My Son Marshall, My Son Eminem
- Author: Debbie Nelson
- Language: English
- Subject: Autobiography
- Genre: Non-fiction
- Publisher: Phoenix Books
- Publication date: 2007
- Publication place: United States
- Media type: Print (hardcover)
- ISBN: 1-59777-596-7

= My Son Marshall, My Son Eminem =

2007 autobiography by Debbie Nelson

My Son Marshall, My Son Eminem is a 2007 autobiography by Debbie Nelson, the mother of American rapper Marshall Mathers, also known as Eminem. The British author Annette Witheridge helped her with the book. It was reported in September 2008 that the book sold over 100,000 copies in the United Kingdom.

==Description==
It includes all of Nelson's life, and includes her troubles with Eminem growing up and dealing with fame. According to her, Eminem's side of the story is full of lies he concocted in order to become a successful rapper. Nevertheless, she says that she is not angry at her son.

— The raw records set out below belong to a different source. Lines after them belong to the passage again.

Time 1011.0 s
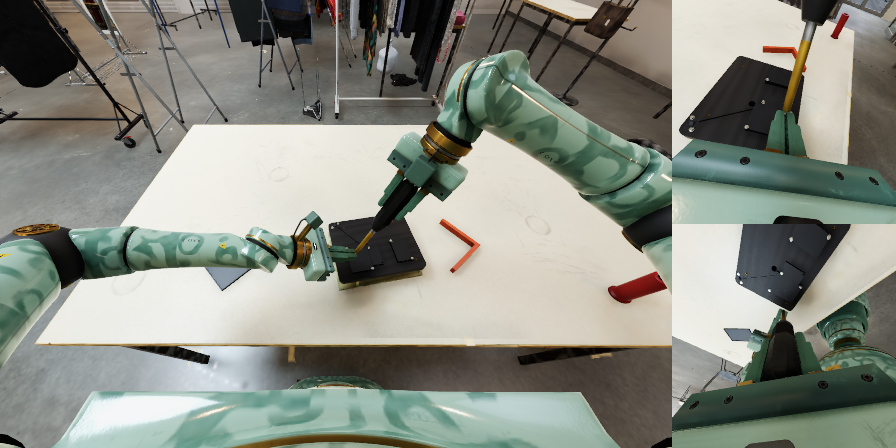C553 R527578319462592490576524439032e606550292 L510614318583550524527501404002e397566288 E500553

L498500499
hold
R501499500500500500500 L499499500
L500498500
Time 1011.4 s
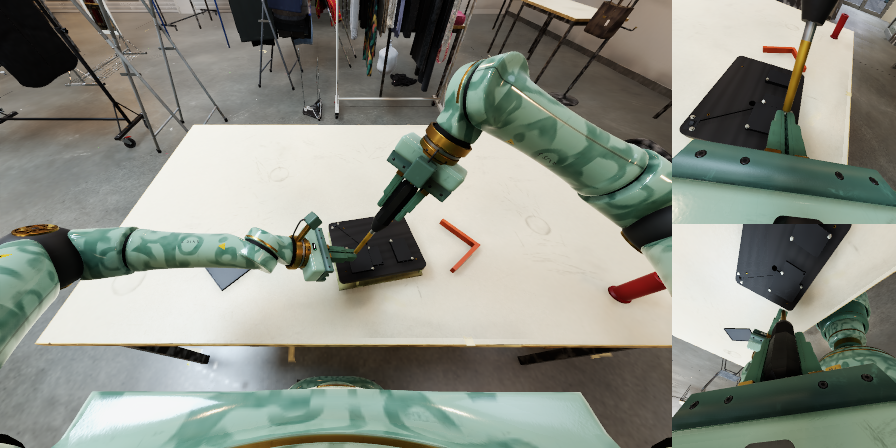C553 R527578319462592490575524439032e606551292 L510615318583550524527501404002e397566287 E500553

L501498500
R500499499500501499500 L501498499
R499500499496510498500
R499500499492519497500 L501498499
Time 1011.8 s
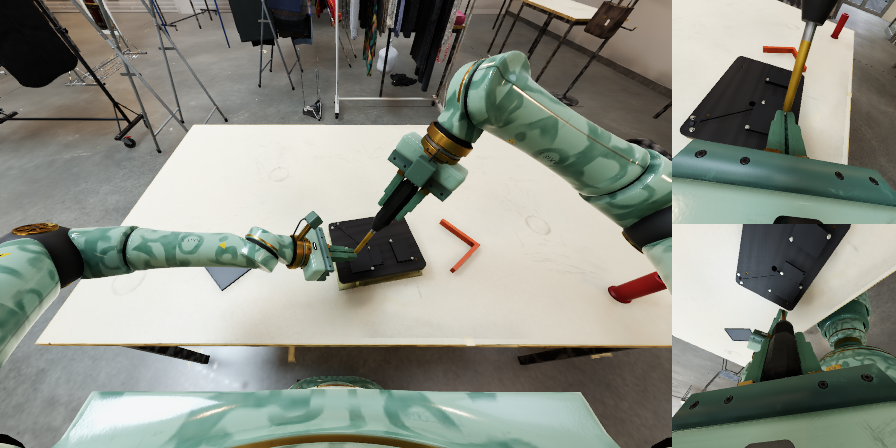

She also says in her book that she sued her son in 2000 for defamation to stop the foreclosure on her house.

Nelson's aim in writing the book was to show her side of the story about her relationship with Eminem. She stated that she "regrets keeping quiet as Em cultivated his public persona of a trailer dweller with a crazy welfare mom."

The book has photographs of Nelson with Eminem, and poems and lyrics written by Eminem that were rarely or never seen before.

==Legal==
Nelson was sued a week before the book was released in the United States. According to Neal Alpert, Nelson was under contract to him and he should have received 25 percent of the profit. Nelson later got engaged to Alpert. The lawsuit was dismissed the following year.

==Reception==
Nathan Rabin of The A.V. Club said that her book "is almost perversely devoid of the irony, humor and self-deprecation that pervades her son's music." A Publishers Weekly review says that "[t]hough readers may find it hard to reconcile Debbie's claim never to have exploited her son in the pages of a tell-all about him, Nelson's portrait of her son is tense but sympathetic."

Mike Sweeney of New Statesman listed the book among five of the most controversial memoirs.